The best way to contribute is to add a new example from an app you've scraped:
examples/
├── livestream-ranking/ # Existing: Japanese livestream app
├── your-example/ # Your contribution
│ ├── README.md # What you scraped and how
│ ├── crawler.py # The scraper
│ ├── config.py # Configuration
│ └── output/ # Sample output
Guidelines:
- De-identify the app if possible — focus on the technique, not the target
- Document the challenges — what made this app hard to scrape?
- Document the patterns used — which patterns from
docs/common-patterns.mddid you use? - Include a small sample output so readers can see what gets extracted
Found a new pattern? A better approach to a known problem? PRs to docs/ are welcome.
Use it when:
- The app has no API, or the API is locked behind auth you can't replicate
- SSL Pinning / certificate transparency blocks proxy tools
- The app is mobile-only with no web version
- You need data that's visible on screen but inaccessible through any programmatic interface
Don't use it when:
- There's a public API (use it!)
- The data is available on a website (use traditional web scraping)
- You need real-time streaming data (UI automation is inherently slow)
- You need to scrape at high frequency (this is minutes-per-run, not milliseconds)
Q: Is this legal?
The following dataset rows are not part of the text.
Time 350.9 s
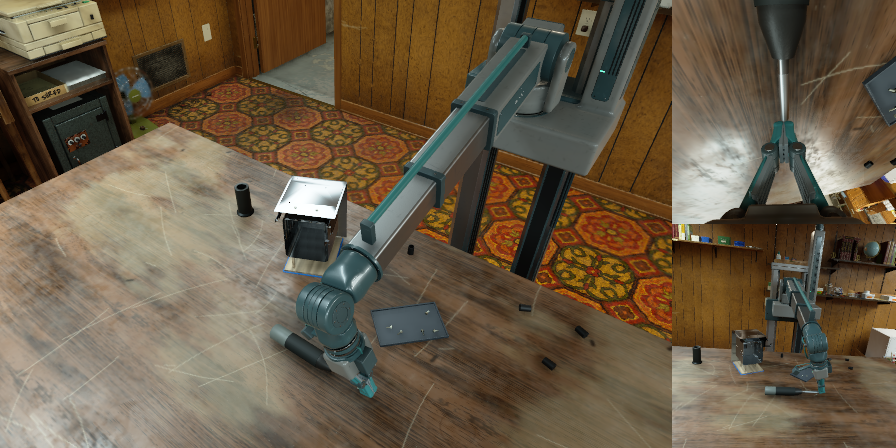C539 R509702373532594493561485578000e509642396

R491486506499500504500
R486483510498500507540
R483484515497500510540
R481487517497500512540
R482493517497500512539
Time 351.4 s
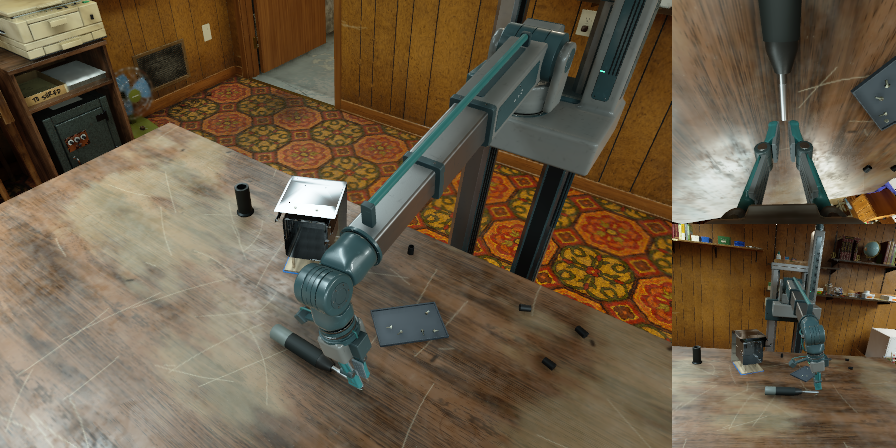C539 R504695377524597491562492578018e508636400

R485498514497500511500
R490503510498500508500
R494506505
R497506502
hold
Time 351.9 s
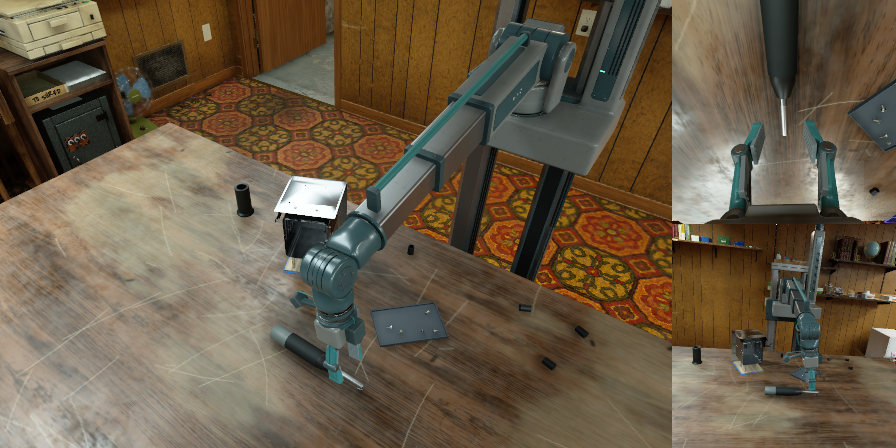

A: This project automates reading publicly visible information from a device you own, similar to how a screen reader works. However, always check your target app's Terms of Service and your local laws. This tool is intended for research, personal use, and authorized data collection.
Q: Does this work on iOS? A: The current implementation is Android-only (via uiautomator2 + ADB). iOS UI automation requires XCTest/WebDriverAgent, which is a different stack. The methodology applies equally — contributions for iOS tooling are welcome.
Q: How fast is it? A: Depends on the app and what you're extracting. The livestream example scrapes ~100 profiles with full detail in about 2-3 hours. Phase 1 (list only) takes ~10 minutes. This is not meant for speed — it's meant for getting data that's otherwise impossible to get.
Q: What if the app updates its UI? A: The extraction logic will likely break. That's the trade-off. The methodology is designed to make rebuilding fast — especially with AI assistance, you can adapt to a new UI in under an hour.
MIT
When all else fails, there's still the screen.